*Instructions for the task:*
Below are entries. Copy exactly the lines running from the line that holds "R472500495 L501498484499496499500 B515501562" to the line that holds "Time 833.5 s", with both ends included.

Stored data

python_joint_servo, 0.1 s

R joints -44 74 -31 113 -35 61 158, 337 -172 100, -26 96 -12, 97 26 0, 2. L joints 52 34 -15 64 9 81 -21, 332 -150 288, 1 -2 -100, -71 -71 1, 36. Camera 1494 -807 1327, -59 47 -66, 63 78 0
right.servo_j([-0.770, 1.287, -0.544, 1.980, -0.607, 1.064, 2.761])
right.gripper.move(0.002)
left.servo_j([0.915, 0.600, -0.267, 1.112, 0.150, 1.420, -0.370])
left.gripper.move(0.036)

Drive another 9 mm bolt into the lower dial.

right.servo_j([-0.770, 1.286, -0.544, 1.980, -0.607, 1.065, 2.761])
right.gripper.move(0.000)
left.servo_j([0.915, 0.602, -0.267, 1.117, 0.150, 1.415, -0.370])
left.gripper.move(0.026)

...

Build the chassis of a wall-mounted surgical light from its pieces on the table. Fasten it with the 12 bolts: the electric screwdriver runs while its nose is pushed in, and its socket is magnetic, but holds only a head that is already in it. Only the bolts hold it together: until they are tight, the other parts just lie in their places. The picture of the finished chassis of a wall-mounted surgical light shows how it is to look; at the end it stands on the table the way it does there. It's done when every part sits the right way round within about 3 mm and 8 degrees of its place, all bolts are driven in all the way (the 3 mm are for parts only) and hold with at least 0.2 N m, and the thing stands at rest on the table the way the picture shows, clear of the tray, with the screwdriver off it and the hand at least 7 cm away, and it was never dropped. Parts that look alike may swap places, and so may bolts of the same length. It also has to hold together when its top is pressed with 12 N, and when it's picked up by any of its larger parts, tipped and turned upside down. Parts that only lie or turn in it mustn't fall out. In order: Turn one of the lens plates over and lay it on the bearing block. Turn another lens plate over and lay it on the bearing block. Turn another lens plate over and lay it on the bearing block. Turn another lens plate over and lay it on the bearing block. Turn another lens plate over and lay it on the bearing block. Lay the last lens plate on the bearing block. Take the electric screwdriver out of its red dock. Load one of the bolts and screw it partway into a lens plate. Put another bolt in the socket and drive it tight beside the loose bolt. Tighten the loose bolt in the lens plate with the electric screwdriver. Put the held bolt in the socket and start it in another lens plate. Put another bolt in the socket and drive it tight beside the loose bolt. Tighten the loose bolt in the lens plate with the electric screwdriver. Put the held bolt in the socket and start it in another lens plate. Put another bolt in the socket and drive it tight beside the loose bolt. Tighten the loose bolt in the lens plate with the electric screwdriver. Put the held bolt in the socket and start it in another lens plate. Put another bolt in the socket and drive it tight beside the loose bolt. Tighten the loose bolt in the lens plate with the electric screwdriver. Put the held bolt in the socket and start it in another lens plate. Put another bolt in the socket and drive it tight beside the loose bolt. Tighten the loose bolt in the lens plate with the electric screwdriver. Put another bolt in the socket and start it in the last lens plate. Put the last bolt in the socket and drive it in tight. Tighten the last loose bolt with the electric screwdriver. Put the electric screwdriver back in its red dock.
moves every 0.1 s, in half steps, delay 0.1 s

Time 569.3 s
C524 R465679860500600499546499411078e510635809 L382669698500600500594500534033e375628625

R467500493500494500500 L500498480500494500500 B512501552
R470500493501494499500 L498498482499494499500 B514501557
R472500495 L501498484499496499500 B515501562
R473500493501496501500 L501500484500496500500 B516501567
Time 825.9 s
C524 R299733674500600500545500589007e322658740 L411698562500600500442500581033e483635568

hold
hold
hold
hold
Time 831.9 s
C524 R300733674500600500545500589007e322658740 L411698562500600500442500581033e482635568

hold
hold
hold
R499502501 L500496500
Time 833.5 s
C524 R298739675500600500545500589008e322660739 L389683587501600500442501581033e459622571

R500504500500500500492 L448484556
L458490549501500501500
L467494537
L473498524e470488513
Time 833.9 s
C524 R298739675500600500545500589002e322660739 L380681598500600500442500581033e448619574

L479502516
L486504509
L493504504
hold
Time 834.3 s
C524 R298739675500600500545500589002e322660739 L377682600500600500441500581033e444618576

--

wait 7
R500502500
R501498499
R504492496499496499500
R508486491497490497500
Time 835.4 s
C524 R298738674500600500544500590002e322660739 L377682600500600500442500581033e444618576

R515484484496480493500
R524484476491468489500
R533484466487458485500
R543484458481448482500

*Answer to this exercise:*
R472500495 L501498484499496499500 B515501562
R473500493501496501500 L501500484500496500500 B516501567
Time 825.9 s
C524 R299733674500600500545500589007e322658740 L411698562500600500442500581033e483635568

hold
hold
hold
hold
Time 831.9 s
C524 R300733674500600500545500589007e322658740 L411698562500600500442500581033e482635568

hold
hold
hold
R499502501 L500496500
Time 833.5 s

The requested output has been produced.